Pese a la observación de Sanidad sobre los inmigrantes y el Covid, el Ministerio del Interior autorizó la distribución de inmigrantes irregulares llegados a Canarias por distintos puntos de la Península sin aclarar si se les había realizado una prueba PCR.

Los protocolos sólo obligan a realizar el test diagnóstico en el momento de la llegada a las costas españolas, pero el Gobierno no revela si también son sometidos a una prueba PCR antes de ser distribuidos a otras comunidades autónomas, para lo que suelen pasar varios días.

De hecho, como publicó OKDIARIO, Interior rechaza decir cuántas PCR se realizan y cuántos contagios se han detectado entre este colectivo.

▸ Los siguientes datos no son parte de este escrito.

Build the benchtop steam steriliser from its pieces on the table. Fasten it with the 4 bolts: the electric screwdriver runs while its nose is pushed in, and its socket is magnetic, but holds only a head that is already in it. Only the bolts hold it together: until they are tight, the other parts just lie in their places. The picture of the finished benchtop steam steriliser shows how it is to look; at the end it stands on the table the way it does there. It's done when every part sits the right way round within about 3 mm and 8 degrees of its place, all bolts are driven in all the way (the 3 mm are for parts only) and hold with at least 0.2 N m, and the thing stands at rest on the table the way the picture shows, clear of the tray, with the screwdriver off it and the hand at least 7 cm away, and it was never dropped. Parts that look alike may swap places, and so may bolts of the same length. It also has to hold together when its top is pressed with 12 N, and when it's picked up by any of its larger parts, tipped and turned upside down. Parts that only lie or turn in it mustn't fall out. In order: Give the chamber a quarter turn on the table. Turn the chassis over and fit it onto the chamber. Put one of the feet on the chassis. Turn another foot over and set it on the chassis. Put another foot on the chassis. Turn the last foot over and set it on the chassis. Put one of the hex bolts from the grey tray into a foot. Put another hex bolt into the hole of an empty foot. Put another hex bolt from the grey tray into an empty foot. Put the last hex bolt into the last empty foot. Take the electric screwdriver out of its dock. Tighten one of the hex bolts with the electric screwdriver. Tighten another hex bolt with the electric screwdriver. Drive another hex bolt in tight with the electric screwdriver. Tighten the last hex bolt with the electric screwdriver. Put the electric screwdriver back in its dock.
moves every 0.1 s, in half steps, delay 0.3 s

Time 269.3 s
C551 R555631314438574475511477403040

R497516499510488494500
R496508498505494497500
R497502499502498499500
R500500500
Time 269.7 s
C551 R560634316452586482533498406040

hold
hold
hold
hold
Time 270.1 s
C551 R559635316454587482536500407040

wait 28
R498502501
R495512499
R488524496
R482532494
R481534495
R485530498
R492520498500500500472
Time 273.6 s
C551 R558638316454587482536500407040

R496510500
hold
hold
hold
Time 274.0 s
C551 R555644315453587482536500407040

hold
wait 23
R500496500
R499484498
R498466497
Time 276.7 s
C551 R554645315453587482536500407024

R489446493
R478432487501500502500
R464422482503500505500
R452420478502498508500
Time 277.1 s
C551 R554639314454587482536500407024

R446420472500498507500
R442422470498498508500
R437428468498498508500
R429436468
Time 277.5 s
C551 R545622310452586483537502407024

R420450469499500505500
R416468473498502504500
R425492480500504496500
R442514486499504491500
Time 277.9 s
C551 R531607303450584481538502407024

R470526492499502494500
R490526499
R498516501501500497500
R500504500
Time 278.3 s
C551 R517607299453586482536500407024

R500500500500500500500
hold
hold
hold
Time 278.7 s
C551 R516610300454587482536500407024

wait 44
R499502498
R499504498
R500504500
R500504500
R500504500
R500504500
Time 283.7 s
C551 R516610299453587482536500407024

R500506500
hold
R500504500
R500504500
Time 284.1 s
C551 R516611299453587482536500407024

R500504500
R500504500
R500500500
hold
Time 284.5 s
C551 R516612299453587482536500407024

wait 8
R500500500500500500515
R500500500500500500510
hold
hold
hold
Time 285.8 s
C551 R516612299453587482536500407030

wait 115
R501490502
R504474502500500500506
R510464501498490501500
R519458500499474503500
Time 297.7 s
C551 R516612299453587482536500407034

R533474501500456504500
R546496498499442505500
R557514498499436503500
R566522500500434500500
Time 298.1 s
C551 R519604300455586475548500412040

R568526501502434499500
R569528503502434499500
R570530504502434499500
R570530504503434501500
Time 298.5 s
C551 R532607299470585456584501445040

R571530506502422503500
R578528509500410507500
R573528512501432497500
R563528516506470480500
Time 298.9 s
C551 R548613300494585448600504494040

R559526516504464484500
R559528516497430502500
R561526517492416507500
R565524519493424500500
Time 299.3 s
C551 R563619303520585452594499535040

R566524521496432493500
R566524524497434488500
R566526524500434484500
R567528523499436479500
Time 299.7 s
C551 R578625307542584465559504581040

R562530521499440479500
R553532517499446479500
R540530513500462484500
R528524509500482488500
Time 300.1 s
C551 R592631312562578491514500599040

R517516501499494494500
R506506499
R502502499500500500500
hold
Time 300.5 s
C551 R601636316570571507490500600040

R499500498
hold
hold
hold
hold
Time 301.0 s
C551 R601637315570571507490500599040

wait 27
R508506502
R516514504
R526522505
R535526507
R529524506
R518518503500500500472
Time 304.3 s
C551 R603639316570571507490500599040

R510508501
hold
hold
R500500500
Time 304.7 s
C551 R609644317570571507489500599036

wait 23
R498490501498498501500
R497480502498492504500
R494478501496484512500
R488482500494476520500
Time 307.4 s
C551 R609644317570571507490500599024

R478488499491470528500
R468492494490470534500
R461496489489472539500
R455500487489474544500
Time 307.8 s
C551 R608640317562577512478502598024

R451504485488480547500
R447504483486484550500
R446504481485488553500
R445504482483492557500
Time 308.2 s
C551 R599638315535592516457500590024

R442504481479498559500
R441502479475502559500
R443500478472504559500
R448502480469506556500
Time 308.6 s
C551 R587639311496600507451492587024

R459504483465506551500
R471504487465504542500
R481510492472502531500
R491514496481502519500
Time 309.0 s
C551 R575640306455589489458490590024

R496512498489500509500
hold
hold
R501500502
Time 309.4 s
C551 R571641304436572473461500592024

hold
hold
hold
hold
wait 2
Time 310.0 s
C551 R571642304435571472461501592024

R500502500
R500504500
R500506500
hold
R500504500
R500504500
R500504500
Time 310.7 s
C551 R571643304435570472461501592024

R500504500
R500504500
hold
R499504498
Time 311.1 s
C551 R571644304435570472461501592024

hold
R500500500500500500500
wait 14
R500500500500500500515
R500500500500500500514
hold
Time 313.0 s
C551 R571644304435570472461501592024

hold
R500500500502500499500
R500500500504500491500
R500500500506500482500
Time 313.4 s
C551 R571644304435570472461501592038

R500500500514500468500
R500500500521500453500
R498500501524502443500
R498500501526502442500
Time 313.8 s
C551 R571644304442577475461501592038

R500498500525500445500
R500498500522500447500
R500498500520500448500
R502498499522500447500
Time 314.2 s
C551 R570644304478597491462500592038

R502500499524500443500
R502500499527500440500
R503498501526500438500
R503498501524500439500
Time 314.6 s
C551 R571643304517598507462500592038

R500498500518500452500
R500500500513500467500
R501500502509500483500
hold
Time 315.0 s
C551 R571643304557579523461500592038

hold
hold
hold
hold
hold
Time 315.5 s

Ante las críticas, el ministro del Interior, Fernando Grande-Marlaska, criticó que «desde algunos ámbitos» se intentase relacionar al inmigrante con «la pandemia», algo que consideró «xenofobia».

Sin embargo, un protocolo de actuación elaborado por el Gobierno ‘ante posibles casos importados de Covid-19 en el contexto del fenómeno de la inmigración irregular’, de 25 de julio, admite que estas personas y su «alta movilidad» suponen un riesgo para la vigilancia y control de la pandemia, así como para la «aparición de brotes originados por casos importados».

Atención a los presos

La guía de Sanidad establece también como una de las prioridades «mitigar el efecto que el confinamiento puede tener en los casos de personas privadas de libertad». Cabe recordar que Instituciones Penitenciarias ya adoptó medidas polémicas durante la pandemia, como permitir que los presos en semilibertad pudiesen cumplir la condena en su casa, controlados con medios telemáticos.

Otras propuestas pasan por «garantizar el acceso a mascarillas adecuadas en todas las situaciones de vulnerabilidad social» o «garantizar soluciones habitacionales con las condiciones de seguridad adecuadas para la población que no puede cumplir el confinamiento o las medidas preventivas».

El documento abunda además en la idea de que el nivel de renta condiciona el riesgo de contagio: «En entornos residenciales menos favorecidos, con menor nivel socioeconómico, menos servicios, menos redes de apoyo, empleos precarios y esenciales, peores condiciones de vivienda, etc. la incidencia y gravedad por Covid-19 es mayor», concluye Sanidad.